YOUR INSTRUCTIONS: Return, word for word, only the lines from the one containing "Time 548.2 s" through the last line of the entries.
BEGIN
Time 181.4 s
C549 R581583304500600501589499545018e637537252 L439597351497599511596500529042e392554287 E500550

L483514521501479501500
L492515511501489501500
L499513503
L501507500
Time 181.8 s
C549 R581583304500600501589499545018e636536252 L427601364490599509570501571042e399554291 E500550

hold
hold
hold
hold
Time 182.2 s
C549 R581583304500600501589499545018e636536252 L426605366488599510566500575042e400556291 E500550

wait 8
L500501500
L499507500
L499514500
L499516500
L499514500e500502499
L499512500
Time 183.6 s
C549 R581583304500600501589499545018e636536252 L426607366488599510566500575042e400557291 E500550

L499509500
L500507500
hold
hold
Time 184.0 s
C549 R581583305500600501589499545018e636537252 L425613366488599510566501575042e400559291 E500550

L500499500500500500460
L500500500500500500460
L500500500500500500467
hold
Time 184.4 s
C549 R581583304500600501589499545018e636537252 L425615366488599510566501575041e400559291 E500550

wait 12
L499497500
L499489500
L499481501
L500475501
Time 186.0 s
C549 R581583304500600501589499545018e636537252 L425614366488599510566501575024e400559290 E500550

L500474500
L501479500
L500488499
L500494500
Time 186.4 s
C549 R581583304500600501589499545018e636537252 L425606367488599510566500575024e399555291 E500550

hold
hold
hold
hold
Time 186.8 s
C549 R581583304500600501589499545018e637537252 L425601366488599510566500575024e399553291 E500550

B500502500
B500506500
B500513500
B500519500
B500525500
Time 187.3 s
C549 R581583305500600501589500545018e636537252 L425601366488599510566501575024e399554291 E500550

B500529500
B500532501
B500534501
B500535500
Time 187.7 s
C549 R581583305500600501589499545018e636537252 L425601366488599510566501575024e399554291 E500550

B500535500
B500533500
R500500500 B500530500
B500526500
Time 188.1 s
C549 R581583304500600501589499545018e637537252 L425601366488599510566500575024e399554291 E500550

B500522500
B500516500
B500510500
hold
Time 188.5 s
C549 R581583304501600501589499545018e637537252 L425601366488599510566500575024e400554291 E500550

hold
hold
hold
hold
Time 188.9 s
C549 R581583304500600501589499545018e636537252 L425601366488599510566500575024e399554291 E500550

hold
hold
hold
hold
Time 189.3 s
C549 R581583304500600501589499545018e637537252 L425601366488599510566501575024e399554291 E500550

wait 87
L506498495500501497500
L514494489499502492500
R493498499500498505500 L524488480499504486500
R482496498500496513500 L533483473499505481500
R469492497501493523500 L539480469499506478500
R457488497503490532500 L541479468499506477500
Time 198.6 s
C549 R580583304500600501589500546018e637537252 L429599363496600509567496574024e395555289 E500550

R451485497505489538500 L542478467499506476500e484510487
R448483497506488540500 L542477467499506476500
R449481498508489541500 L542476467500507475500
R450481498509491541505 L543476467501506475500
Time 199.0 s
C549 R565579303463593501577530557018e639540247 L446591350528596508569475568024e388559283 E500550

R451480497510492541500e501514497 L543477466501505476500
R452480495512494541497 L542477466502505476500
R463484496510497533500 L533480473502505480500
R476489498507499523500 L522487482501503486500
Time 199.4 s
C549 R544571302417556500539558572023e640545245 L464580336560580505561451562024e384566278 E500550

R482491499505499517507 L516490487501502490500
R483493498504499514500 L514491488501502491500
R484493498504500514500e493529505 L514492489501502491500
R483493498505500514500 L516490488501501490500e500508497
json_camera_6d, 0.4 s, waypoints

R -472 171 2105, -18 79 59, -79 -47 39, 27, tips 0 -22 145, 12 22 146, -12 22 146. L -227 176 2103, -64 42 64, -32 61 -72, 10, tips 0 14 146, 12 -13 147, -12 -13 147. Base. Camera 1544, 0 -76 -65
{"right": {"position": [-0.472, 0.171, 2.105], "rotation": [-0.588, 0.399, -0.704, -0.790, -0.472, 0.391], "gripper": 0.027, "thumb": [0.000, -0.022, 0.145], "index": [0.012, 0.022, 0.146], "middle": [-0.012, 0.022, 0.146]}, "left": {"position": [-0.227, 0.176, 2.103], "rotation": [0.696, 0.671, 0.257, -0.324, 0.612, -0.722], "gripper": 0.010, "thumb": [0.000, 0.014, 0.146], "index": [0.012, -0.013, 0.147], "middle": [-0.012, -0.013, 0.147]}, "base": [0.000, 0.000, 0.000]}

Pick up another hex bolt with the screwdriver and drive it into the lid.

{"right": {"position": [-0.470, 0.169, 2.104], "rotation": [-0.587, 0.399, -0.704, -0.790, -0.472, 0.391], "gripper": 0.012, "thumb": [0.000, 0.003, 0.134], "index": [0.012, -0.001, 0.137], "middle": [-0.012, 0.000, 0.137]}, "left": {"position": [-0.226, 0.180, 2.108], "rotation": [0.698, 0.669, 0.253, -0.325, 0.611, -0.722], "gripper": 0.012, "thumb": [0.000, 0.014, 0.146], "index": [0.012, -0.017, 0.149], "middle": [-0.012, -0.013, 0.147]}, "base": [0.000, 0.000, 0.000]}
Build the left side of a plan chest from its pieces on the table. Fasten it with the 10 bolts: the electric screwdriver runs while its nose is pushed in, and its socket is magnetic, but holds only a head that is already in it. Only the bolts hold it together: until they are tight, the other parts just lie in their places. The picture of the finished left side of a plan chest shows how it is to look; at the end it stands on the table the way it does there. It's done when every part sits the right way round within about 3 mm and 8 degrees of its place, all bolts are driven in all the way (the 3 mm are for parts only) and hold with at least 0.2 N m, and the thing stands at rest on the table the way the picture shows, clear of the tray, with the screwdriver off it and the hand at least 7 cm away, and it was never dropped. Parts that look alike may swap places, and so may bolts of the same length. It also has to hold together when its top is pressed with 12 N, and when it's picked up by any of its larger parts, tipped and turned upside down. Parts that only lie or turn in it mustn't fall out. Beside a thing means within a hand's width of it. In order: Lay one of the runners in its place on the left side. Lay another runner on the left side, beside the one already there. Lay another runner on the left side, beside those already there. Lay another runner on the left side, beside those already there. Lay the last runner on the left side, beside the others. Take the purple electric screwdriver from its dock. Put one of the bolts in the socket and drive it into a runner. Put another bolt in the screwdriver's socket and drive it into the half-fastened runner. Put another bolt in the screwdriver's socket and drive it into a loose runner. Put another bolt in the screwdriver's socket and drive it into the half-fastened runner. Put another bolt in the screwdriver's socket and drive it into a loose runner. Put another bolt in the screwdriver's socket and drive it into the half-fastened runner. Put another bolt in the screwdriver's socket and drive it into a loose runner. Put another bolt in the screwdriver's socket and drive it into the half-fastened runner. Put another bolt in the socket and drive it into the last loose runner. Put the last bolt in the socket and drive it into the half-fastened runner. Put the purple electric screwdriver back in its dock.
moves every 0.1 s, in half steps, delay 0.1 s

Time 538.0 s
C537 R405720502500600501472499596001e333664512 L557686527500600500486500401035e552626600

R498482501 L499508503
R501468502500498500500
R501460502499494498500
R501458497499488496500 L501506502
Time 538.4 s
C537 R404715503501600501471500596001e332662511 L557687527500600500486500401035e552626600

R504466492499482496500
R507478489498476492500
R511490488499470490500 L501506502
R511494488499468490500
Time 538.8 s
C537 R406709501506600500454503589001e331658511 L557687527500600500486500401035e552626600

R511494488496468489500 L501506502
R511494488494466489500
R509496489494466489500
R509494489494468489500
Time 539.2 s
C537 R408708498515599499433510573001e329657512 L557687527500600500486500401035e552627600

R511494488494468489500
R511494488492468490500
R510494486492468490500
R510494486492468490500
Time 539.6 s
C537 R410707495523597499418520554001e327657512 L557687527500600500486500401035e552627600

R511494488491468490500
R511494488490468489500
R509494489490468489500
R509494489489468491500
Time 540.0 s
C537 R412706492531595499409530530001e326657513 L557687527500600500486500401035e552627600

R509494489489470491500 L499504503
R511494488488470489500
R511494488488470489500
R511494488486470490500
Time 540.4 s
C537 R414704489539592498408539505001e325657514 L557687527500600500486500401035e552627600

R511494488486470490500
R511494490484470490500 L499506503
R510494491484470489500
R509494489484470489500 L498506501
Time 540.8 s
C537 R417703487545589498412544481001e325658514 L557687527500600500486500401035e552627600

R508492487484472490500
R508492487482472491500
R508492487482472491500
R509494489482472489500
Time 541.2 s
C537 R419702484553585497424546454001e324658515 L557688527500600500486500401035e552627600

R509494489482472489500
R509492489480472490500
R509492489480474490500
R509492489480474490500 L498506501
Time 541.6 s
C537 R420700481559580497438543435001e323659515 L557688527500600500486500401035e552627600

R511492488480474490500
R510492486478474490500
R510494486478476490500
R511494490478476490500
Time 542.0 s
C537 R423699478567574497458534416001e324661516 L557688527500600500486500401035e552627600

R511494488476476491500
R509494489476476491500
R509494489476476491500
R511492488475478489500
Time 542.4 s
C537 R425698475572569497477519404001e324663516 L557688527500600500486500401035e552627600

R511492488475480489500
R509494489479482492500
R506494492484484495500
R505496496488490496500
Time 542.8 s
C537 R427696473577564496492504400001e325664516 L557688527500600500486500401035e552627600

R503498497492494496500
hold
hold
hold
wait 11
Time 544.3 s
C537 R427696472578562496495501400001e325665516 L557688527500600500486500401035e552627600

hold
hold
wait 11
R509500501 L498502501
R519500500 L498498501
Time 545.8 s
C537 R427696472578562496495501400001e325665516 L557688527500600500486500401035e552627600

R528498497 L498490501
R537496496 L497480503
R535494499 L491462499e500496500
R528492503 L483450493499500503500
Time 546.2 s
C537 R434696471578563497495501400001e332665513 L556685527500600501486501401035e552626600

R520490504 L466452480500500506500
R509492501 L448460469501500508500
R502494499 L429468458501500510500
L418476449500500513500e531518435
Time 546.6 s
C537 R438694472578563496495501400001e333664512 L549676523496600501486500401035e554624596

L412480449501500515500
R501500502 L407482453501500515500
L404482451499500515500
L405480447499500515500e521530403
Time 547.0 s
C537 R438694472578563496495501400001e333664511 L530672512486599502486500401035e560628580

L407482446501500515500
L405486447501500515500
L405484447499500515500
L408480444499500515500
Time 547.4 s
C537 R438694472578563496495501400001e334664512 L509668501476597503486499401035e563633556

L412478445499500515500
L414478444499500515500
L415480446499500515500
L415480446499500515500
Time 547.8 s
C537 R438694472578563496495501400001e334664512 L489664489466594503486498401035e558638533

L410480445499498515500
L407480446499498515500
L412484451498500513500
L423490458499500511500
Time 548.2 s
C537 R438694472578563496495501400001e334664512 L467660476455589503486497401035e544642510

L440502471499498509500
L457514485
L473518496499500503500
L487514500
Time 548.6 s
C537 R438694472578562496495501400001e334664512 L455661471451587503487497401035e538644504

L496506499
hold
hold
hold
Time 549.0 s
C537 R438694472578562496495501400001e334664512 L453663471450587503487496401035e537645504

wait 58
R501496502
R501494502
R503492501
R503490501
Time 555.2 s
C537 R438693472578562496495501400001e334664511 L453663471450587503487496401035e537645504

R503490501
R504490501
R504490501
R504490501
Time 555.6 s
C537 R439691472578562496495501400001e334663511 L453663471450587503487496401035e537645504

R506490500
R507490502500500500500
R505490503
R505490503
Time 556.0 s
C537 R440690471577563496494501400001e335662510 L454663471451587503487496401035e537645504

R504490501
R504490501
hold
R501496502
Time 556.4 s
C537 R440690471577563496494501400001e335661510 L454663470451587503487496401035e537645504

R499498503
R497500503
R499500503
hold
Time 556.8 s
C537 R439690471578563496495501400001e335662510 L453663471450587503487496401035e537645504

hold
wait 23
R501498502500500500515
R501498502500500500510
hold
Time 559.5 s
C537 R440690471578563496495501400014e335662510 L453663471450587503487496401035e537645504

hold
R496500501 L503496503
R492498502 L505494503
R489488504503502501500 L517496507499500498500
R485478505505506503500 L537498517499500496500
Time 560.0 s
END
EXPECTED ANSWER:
Time 548.2 s
C537 R438694472578563496495501400001e334664512 L467660476455589503486497401035e544642510

L440502471499498509500
L457514485
L473518496499500503500
L487514500
Time 548.6 s
C537 R438694472578562496495501400001e334664512 L455661471451587503487497401035e538644504

L496506499
hold
hold
hold
Time 549.0 s
C537 R438694472578562496495501400001e334664512 L453663471450587503487496401035e537645504

wait 58
R501496502
R501494502
R503492501
R503490501
Time 555.2 s
C537 R438693472578562496495501400001e334664511 L453663471450587503487496401035e537645504

R503490501
R504490501
R504490501
R504490501
Time 555.6 s
C537 R439691472578562496495501400001e334663511 L453663471450587503487496401035e537645504

R506490500
R507490502500500500500
R505490503
R505490503
Time 556.0 s
C537 R440690471577563496494501400001e335662510 L454663471451587503487496401035e537645504

R504490501
R504490501
hold
R501496502
Time 556.4 s
C537 R440690471577563496494501400001e335661510 L454663470451587503487496401035e537645504

R499498503
R497500503
R499500503
hold
Time 556.8 s
C537 R439690471578563496495501400001e335662510 L453663471450587503487496401035e537645504

hold
wait 23
R501498502500500500515
R501498502500500500510
hold
Time 559.5 s
C537 R440690471578563496495501400014e335662510 L453663471450587503487496401035e537645504

hold
R496500501 L503496503
R492498502 L505494503
R489488504503502501500 L517496507499500498500
R485478505505506503500 L537498517499500496500
Time 560.0 s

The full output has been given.